Methods: In this feasibility study, comprehensive profiling of serum proteins by DIA mass spectrometry proteomics (with quantification of over 500 proteins) was completed on 20 MGUS and 20 MM serum samples belonging to untreated patients (equal number of AAs and Whites in each disease state; matched for age and sex). For the logistic regression, missing values were set to 0 and all other values were set to 1 while testing for association between the increased presence or absence of a protein and MGUS/ MM status accounting for sex, age, batch, and race were covariates. Those proteins meeting an FDR < 0.05 were retained for pathway enrichment and network analysis (REACTOME, KEGG). sPLS-DA was used to identify the set of proteins that optimizes discrimination between MGUS and MM .
Results: There was a higher proportion of patients with coronary artery disease and rheumatologic conditions in the MGUS cohort (See Table 1). Although there was no difference in BMI by disease state, AAs did have a significantly higher BMI compared to Whites (33.1 vs. 26.7; p=0.008). The exploratory analysis identified 98 proteins that significantly differed between the two disease states (Figure 1), thus confirming the existence of distinct proteomic profiles and biological differences between MGUS and MM. No significant difference was observed between sex and racial groups. The significant proteins were used in downstream analysis to identify biological networks and pathways that are most informative. Pathways that were important differentiators between MGUS and MM were innate inflammation, immune regulation, homeostasis, platelet activation and insulin growth factor regulation The most strongly enriched pathways were glycolysis and gluconeogenesis (p= 1.5 x10 -7) and cholesterol metabolism (p=8.05x10 -6). These biological networks appear to play roles in thrombo-inflammation which is known to have profound implications in cancer and may be a factor contributing to progression from MGUS to MM. Interestingly, there were 3 patients with MGUS who clustered closer to the MM samples. Clinically, these patients had significantly higher involved light chains (178.21 vs. 28.65 mg/L; p=0.0193) and M protein values (0.9 vs. 0.4 g/dL; p=0.00744) than the rest of the patients with MGUS.
Conclusions: This work suggests that there are clear quantitative proteomic alterations that occur early during myelomagenesis. While certainly not conclusive, these results reveal novel cellular and molecular mechanisms that may contribute to disease progression. No race-based differences in proteomic profiles and molecular pathways were detected at this stage, maybe due to the small sample size.

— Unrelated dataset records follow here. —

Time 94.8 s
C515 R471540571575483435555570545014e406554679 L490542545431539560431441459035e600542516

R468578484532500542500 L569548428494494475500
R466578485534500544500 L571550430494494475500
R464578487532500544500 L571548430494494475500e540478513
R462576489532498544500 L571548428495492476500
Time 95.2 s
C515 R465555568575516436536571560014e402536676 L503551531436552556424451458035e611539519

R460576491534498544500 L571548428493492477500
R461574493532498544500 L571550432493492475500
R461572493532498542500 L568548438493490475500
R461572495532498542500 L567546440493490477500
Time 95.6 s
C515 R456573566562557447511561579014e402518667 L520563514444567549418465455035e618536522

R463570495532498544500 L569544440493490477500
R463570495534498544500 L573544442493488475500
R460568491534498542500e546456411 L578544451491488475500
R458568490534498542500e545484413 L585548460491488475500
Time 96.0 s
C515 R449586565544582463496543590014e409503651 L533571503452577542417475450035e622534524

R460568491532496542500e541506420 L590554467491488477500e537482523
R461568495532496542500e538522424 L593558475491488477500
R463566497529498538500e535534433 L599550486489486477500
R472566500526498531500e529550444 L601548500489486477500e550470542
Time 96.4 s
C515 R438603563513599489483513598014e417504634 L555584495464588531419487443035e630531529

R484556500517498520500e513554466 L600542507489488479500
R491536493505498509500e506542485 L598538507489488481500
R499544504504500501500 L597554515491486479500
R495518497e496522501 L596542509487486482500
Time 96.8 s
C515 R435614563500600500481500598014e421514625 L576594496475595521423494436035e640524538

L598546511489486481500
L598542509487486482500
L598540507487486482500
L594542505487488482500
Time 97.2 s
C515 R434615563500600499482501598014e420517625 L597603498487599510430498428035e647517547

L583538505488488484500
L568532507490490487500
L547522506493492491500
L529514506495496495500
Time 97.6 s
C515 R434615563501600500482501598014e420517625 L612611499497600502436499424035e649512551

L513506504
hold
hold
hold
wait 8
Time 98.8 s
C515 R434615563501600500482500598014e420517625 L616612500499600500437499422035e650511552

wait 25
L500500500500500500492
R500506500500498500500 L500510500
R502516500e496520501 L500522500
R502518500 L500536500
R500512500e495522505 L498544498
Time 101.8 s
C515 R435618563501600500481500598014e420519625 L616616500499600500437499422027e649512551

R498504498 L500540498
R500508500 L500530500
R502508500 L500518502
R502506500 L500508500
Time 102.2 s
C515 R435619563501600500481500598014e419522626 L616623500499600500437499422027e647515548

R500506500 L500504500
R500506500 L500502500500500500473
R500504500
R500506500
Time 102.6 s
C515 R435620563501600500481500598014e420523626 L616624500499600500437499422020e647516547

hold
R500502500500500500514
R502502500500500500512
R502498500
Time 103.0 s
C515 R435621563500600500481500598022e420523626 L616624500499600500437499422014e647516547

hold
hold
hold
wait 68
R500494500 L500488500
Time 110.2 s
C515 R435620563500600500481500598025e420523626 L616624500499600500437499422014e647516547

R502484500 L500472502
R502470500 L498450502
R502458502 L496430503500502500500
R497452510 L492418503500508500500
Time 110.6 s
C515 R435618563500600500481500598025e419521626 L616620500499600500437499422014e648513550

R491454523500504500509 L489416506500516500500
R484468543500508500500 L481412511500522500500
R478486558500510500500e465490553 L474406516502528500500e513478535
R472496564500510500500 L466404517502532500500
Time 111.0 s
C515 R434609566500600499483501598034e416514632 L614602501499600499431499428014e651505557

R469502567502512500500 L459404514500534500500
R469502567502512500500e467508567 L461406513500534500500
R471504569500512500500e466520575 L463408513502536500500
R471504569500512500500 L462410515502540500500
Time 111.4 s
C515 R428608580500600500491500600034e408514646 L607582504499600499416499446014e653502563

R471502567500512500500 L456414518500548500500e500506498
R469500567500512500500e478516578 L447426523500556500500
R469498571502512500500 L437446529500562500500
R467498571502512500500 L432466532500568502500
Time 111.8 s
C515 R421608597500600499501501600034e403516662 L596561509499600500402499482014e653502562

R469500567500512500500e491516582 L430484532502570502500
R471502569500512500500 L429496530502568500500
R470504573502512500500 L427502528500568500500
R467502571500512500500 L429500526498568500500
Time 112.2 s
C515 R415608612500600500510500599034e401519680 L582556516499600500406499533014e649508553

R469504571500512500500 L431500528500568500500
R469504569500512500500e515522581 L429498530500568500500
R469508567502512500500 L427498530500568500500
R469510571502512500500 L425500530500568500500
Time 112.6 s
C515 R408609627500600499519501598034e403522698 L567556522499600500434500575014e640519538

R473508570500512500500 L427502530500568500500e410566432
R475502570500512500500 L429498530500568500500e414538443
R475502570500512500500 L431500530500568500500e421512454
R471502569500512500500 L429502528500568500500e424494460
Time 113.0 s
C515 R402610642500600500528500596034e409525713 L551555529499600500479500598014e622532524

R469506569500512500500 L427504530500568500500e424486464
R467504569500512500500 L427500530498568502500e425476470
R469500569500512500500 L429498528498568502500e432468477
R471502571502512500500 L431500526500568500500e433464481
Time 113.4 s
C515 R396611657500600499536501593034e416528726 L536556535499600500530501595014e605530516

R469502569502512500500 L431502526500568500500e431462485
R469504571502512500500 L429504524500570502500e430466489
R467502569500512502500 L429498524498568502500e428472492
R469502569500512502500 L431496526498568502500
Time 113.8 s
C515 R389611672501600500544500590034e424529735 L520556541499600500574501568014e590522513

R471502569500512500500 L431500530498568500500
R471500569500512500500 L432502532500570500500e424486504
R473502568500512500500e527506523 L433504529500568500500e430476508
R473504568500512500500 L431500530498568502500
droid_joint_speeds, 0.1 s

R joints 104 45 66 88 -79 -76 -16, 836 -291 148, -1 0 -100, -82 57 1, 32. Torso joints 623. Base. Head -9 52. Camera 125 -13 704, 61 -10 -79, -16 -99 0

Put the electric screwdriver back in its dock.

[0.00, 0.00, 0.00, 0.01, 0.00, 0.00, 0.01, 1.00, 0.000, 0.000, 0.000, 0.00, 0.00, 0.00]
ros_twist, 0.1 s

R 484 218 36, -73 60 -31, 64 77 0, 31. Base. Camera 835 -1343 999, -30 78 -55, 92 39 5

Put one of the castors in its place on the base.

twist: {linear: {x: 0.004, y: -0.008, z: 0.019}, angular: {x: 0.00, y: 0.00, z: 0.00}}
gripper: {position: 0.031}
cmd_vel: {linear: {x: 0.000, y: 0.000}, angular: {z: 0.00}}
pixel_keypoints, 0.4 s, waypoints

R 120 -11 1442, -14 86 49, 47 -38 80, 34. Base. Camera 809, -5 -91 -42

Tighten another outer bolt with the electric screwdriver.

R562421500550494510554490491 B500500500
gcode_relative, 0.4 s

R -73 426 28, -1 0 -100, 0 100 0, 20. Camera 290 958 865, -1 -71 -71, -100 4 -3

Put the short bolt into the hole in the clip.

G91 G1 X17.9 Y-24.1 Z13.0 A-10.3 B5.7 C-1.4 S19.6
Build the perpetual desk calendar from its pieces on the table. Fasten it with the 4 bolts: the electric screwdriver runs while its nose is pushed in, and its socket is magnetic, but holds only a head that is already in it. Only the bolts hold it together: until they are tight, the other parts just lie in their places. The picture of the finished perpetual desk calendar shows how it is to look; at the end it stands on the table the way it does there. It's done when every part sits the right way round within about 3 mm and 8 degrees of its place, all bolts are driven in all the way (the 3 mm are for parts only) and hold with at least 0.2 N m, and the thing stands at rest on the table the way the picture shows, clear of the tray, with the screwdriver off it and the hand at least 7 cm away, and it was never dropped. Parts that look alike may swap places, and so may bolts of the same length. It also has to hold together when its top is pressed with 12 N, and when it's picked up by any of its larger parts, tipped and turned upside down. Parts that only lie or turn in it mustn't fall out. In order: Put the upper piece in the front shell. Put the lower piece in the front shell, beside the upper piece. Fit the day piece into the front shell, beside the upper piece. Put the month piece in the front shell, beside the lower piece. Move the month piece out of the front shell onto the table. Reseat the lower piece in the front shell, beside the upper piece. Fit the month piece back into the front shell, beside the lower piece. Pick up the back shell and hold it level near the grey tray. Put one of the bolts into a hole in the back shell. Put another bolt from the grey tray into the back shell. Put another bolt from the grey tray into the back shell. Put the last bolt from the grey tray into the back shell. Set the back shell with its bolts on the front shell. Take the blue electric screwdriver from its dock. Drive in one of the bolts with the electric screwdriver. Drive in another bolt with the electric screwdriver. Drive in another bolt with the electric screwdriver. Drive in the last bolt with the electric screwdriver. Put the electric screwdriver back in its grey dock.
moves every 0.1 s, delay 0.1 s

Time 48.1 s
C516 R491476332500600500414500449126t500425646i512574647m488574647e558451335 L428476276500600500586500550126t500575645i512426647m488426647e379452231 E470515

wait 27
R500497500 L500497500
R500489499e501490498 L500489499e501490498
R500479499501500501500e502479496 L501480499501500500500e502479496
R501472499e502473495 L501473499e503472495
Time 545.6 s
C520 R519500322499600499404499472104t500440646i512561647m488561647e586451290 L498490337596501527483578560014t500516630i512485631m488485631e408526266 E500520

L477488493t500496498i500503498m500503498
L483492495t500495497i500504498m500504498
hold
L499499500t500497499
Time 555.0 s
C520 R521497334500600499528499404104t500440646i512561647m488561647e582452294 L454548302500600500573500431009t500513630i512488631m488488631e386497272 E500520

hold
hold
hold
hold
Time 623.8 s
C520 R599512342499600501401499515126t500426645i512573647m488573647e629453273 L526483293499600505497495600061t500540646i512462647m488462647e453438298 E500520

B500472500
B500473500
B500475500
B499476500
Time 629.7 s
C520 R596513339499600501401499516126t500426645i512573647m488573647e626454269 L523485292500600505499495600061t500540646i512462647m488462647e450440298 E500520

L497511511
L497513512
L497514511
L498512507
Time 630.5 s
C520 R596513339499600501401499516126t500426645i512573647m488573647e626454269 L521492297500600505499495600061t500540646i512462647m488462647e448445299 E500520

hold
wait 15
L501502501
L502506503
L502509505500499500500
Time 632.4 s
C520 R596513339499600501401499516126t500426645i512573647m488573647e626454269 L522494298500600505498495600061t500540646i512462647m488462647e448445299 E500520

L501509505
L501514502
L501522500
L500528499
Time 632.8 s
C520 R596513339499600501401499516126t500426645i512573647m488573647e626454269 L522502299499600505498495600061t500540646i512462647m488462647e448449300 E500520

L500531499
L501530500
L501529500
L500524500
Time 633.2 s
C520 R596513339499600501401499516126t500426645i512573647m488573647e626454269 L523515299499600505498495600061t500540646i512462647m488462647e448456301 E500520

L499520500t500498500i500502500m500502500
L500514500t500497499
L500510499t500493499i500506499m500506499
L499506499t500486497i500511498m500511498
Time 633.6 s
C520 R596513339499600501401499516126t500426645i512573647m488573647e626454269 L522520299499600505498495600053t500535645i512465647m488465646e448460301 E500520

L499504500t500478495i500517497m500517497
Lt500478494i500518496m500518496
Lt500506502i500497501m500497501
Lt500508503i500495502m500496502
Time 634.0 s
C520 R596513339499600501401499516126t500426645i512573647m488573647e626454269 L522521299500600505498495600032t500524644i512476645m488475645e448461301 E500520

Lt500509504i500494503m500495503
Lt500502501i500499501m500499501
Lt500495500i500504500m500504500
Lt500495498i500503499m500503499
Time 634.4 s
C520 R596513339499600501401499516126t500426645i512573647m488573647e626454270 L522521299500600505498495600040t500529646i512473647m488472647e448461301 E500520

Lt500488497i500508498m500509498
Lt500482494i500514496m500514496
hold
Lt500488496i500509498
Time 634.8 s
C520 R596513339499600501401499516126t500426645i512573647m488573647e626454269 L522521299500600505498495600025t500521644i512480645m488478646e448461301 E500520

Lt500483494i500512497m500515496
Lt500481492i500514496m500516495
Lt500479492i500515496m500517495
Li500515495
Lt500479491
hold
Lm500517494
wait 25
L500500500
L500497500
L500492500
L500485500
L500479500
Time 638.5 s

We plan to expand our preliminary work by increasing the number of MGUS and MM samples and by including a subset of samples from patients with smoldering MM to develop a proteomic risk model that can predict risk of progression by identifying patients with smoldering MM who harbor more “MGUS-like” profiles versus patients with more “MM-like” profiles.
Disclosures
Varga:ARCLLEX: Research Funding; MMRF: Honoraria. Voorhees:Sanofi: Membership on an entity's Board of Directors or advisory committees; Nervianos Medical Sciences: Research Funding; Regeneron: Consultancy; Karyopharm: Consultancy; Janssen: Consultancy, Membership on an entity's Board of Directors or advisory committees, Research Funding; Oncopeptides: Consultancy; Novartis: Consultancy; GSK: Consultancy, Research Funding; BMS: Consultancy, Membership on an entity's Board of Directors or advisory committees, Other: Data Safety and Monitoring; Abbvie: Consultancy, Membership on an entity's Board of Directors or advisory committees, Research Funding. Bhutani:Amgen: Research Funding; Bristol-Myers Squibb/Celgene: Research Funding; Janssen Research & Development: Research Funding; Adaptive Biotechnologies: Research Funding; Takeda: Research Funding.